From then on, “nothing” happened, according to David Howell, an election integrity activist with the watchdog group Michigan Fair Elections (MFE). “There were no grand juries empaneled, no subpoenas, no arrests, no indictments or trials.”
“I was shocked that the investigation was cut short by state and local officials. Government spokesmen came out a few days before the election and basically said that nothing was found that would impact the results and that the system worked. They blamed the low-level GBI Strategies canvassers for all the problems with the registration applications.”
The 2020 presidential election came and went, with now-President Joe Biden narrowly defeating incumbent President Donald Trump in Michigan by 154,000 votes or 2.8 percent. By May of 2021, the Muskegon investigation was absorbed by the FBI as part of a broader multi-state probe.
“That’s the last we heard of it,” said Mr. Howell.
On Feb. 17, 2024, The Epoch Times asked Danny Wimmer, the spokesman for the Michigan attorney general’s office, why the attorney general did not charge anyone and why the state and local component of the investigation was deactivated, and the case handed to the FBI. Mr. Wimmer has yet to reply.
Almost three years after the FBI took over the Muskegon case, the bureau’s national press office told The Epoch Times that the “FBI’s standard practice is to neither confirm nor deny the existence of investigations.”
Mr. Howell, a 27-year U.S. military veteran, who served as a physician’s assistant in Operation Desert Storm, Operation Iraqi Freedom, and the war in Afghanistan, told The Epoch Times, “In my opinion, so many felonies could have come out of the Muskegon investigation.

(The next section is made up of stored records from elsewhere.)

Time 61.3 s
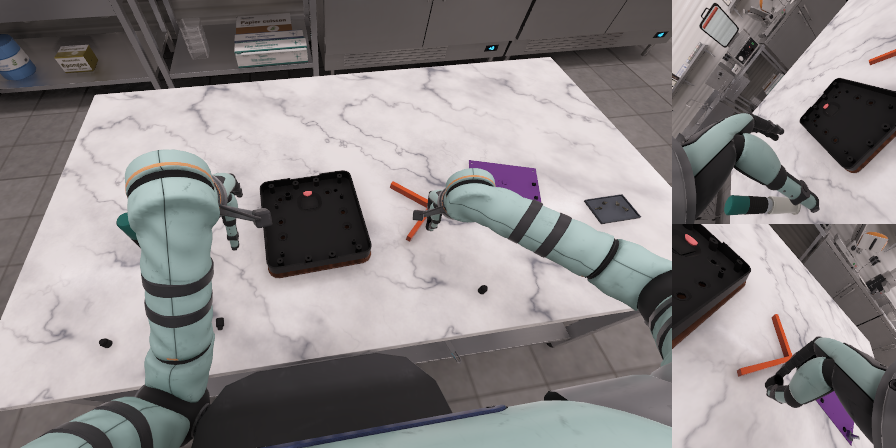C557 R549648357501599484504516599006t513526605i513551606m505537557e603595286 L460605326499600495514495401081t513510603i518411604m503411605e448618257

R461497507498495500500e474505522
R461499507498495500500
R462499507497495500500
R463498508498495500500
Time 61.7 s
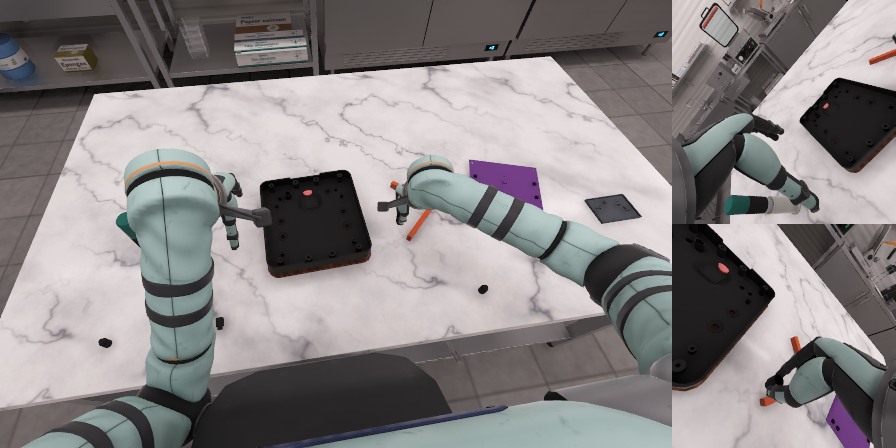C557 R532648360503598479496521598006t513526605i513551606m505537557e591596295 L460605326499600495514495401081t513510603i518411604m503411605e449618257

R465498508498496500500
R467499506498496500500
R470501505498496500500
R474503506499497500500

People deserve answers.”
‘Totally Opaque’
MFE’s chairperson Patrice Johnson told The Epoch Times: “Unlike most evidence in criminal fraud cases, much evidence needed to prove election fraud can be legally erased or destroyed by election officials after 22 months unless notified by law enforcement to preserve them. We have been unable to confirm if any such notice has ever been issued in the Muskegon case. There is also a federal five-year statute of limitations for voter fraud.”Ms. Johnson said there have been “no status updates, and we are left feeling doubtful that anyone will be held accountable.”

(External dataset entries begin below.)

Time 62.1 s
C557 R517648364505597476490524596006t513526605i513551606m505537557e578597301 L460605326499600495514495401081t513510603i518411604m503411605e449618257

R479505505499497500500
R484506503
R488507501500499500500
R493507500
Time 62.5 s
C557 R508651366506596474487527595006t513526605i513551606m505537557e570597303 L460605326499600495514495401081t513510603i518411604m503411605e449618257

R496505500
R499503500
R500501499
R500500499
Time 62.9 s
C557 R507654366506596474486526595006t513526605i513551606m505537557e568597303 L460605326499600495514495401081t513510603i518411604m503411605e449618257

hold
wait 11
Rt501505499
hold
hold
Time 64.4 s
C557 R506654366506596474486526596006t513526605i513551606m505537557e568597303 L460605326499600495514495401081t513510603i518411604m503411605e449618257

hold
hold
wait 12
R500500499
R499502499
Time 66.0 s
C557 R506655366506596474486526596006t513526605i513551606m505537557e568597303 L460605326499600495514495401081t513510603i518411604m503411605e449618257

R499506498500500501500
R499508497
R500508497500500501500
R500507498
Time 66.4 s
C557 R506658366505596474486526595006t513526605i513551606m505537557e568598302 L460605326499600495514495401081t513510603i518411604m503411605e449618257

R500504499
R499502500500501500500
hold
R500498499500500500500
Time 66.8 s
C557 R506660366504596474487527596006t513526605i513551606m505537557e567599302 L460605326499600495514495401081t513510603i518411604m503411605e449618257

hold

She questioned why the FBI was allegedly withholding status reports and being “totally opaque” on the matter.
“If the FBI is trying to run the clock out, the Muskegon/GBI Strategies voter fraud investigation will die because most of the important evidence will have been destroyed,” she said.
Mr. Howell said that citizen groups in Michigan are conducting extensive legwork, exposing voter registration wrongdoing, and looking for ways to prevent a repeat of 2020.
He, like other concerned citizens throughout the Great Lakes state, has signed up to be a local election worker and has become active in his county’s Republican Party.
According to an Aug. 2022 entry in the status journal kept by the Michigan State Police, evidence gathered in the Muskegon case was still being retained for the FBI. The last entry in the journal, posted on Sept. 20, 2022, listed the investigation as open.